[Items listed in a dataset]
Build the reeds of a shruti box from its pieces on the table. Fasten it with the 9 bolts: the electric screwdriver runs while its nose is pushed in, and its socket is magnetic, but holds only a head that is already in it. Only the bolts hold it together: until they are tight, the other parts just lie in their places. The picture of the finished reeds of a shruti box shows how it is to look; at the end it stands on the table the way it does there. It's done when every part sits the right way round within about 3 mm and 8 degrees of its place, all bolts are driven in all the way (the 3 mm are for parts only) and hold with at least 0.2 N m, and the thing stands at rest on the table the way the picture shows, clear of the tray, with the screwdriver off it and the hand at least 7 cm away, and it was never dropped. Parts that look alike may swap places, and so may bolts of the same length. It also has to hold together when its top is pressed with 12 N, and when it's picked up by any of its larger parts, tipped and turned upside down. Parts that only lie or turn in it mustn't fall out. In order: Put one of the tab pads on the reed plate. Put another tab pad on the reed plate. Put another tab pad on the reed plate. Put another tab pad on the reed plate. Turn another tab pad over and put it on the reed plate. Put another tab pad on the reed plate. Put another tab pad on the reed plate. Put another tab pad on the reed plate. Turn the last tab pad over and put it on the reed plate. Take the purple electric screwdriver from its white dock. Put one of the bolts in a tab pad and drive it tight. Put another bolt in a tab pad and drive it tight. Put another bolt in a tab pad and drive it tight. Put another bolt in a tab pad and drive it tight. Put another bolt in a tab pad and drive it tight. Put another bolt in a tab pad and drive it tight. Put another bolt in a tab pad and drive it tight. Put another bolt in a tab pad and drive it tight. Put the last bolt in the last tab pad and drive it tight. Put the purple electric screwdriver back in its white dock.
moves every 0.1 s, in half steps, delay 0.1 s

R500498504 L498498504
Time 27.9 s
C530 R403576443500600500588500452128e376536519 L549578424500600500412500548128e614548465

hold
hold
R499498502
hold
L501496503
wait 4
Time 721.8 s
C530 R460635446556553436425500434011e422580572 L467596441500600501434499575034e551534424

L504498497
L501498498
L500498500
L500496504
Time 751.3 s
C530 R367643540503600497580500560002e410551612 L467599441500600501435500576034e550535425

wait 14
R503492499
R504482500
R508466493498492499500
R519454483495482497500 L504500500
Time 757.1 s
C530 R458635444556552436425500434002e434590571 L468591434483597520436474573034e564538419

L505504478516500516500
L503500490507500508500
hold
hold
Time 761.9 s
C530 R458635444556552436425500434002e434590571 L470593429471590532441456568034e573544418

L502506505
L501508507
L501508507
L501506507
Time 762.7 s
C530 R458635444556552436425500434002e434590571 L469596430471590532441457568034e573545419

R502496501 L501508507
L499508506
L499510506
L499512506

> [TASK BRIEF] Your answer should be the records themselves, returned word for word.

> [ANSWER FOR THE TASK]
Build the reeds of a shruti box from its pieces on the table. Fasten it with the 9 bolts: the electric screwdriver runs while its nose is pushed in, and its socket is magnetic, but holds only a head that is already in it. Only the bolts hold it together: until they are tight, the other parts just lie in their places. The picture of the finished reeds of a shruti box shows how it is to look; at the end it stands on the table the way it does there. It's done when every part sits the right way round within about 3 mm and 8 degrees of its place, all bolts are driven in all the way (the 3 mm are for parts only) and hold with at least 0.2 N m, and the thing stands at rest on the table the way the picture shows, clear of the tray, with the screwdriver off it and the hand at least 7 cm away, and it was never dropped. Parts that look alike may swap places, and so may bolts of the same length. It also has to hold together when its top is pressed with 12 N, and when it's picked up by any of its larger parts, tipped and turned upside down. Parts that only lie or turn in it mustn't fall out. In order: Put one of the tab pads on the reed plate. Put another tab pad on the reed plate. Put another tab pad on the reed plate. Put another tab pad on the reed plate. Turn another tab pad over and put it on the reed plate. Put another tab pad on the reed plate. Put another tab pad on the reed plate. Put another tab pad on the reed plate. Turn the last tab pad over and put it on the reed plate. Take the purple electric screwdriver from its white dock. Put one of the bolts in a tab pad and drive it tight. Put another bolt in a tab pad and drive it tight. Put another bolt in a tab pad and drive it tight. Put another bolt in a tab pad and drive it tight. Put another bolt in a tab pad and drive it tight. Put another bolt in a tab pad and drive it tight. Put another bolt in a tab pad and drive it tight. Put another bolt in a tab pad and drive it tight. Put the last bolt in the last tab pad and drive it tight. Put the purple electric screwdriver back in its white dock.
moves every 0.1 s, in half steps, delay 0.1 s

R500498504 L498498504
Time 27.9 s
C530 R403576443500600500588500452128e376536519 L549578424500600500412500548128e614548465

hold
hold
R499498502
hold
L501496503
wait 4
Time 721.8 s
C530 R460635446556553436425500434011e422580572 L467596441500600501434499575034e551534424

L504498497
L501498498
L500498500
L500496504
Time 751.3 s
C530 R367643540503600497580500560002e410551612 L467599441500600501435500576034e550535425

wait 14
R503492499
R504482500
R508466493498492499500
R519454483495482497500 L504500500
Time 757.1 s
C530 R458635444556552436425500434002e434590571 L468591434483597520436474573034e564538419

L505504478516500516500
L503500490507500508500
hold
hold
Time 761.9 s
C530 R458635444556552436425500434002e434590571 L470593429471590532441456568034e573544418

L502506505
L501508507
L501508507
L501506507
Time 762.7 s
C530 R458635444556552436425500434002e434590571 L469596430471590532441457568034e573545419

R502496501 L501508507
L499508506
L499510506
L499512506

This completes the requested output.